Elif, anne, babası ve ablası ile arabada evlerine doğru gidiyorlardı. Herkes sessizdi, ilk kim soruyu soracak diye bekliyordu. En sonunda Leyla dayanamayıp Elif'e sordu:
"Saliha ile geçen günden sonra bir şeyler oldu mu? Bir daha konuşamadık."
Elif, olan biteni anlatmamıştı. Babası, Elif'in kızı olduğunu yeni öğrenmişti. Üzerine bir de yönelimini öğrenmişti. Karşı çıkmıştı, ama geleneksel bir adamdı işte; çok konuşmamıştı. Üzerine bir de başına gelenleri anlatırsa daha da korkacağından ya da kızacağından korkmuştu Elif, ama şimdi anlatmaya karar verdi. Nasıl olsa duyulacaktı.
"Elif, bir şey desene kızım."
"Anne, aslında bir şeyler oldu ama ben size söyleyemedim."
"Noldu, çatlatma insanı."
"Baba, şu kafeye çeksene arabayı, orada anlatayım her şeyi."

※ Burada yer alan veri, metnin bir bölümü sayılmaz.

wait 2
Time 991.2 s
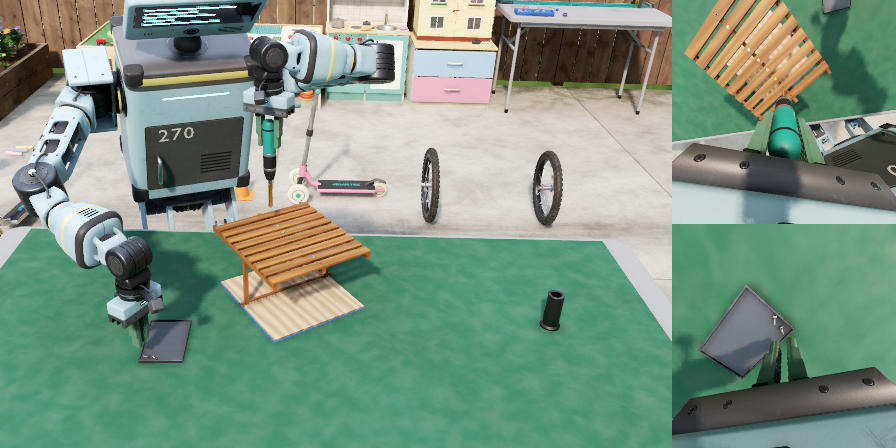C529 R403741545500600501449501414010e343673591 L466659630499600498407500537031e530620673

Babası tedirgin bir şekilde Elif'e baktıktan sonra arabayı dediği kafeye çekti. Herkes masaya oturduktan sonra Elif konuşmaya başladı:
"Biliyorsunuz, Saliha ile konuşmak istedim ama kabul etmedi, tersledi beni."
"Ki hakkı da," dedi Leyla, babası ve Elif'e bakış atarak.

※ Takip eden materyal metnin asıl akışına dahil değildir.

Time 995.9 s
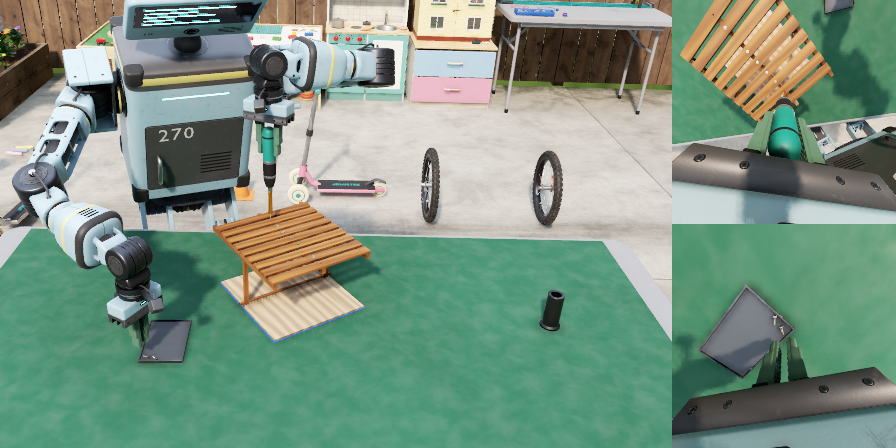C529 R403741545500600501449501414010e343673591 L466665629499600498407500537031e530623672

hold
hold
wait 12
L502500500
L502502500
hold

"Evet, hakkı abla. Neyse işte, ertesi gün maçta Saliha yedekti zaten, biliyorsunuz olayları. Maç çıkışı Saliha'ya saldırdılar."
"Ne?" dedi annesi endişeyle.
"Sakin olun, gayet iyi şu an. Tabii dikiş var kafasında ama iyi."
"Elif, neden söylemedin? Nasıl oldu?"
"Anlatıyorum ya abla, sakin ol da devamını dinle. Maç çıkışı iki gerizekalı Saliha'nın kafasına bir şey fırlatmış. O da Saliha'nın kafasını yardı, zaten eskiden de yarılmış aynı yer."
"O nasıl olmuş?"
"Anne, nereden bileyim onu? Devam ediyorum. Sonra işte tedavi ettiler falan. Biz otele geçtik, Saliha yan odamızda kalıyor zaten. İlkin'le ben ona yardım ettik odasına geçene kadar. Biraz ilaçtan dolayı sersemledi, dengesi yoktu. Daha çok İlkin yardım etti gerçi, ama neyse işte. Biz yatırdık, ettik. Sonra birden Saliha bağırınca ben yanına gittim. Senin bize okuduğun ninniyi söyledim, sakinleşti. Tekrar uykusuna devam etti. Sabah da beraber yürüdük hep. Bana hiç ters yapmadı. Tabii gece ona ninni söylediğimi falan da söylemiş Hande. Ondan sonra bana daha yakın davrandı. Böyle yani. Artık sizin de gidip ondan özür dilemeniz gerekir."
"Ninniyi hatırlamış mı Elif?"
"Bilmiyorum ki anne, ama kabus görmeyi bıraktı onu söyleyince."
"Ama içinde bir yerde hatırlayan parçaları var demek ki," dedi Leyla.
Hakan Bey sessizliğini bozarak, "Saliha ile görüşelim, gerekirse evine gidelim. Bir şekilde halledelim. Ayrı kalmayalım artık. Saliha'nın evine gidelim, gerekirse kovsun bizi ama gidelim. Tamam mı?"
"Gidelim Hakan, ben kızımı çok özledim. Elif, sen Saliha'nın evde olup olmadığını öğren, sonra da gidelim."
"Tamam baba, hemen arıyorum İlkin'i. Haberi vardır onun."
---
İlkin ile Saliha, birlikte köpeklerini bıraktıkları bakım merkezinden almaya gelmişlerdi. İşlemleri tamamladılar, ikisi de kapıda köpeklerini bekliyordu.
"Dali'yi çok özledim ya, burnumda tütüyor oğlum."
"Sorma, ben de Sirius'u çok özledim. Burayı bulmamız iyi oldu ya, yoksa her deplasmana gittiğimizde annene bırakmaktan yüzüm kızarıyordu artık."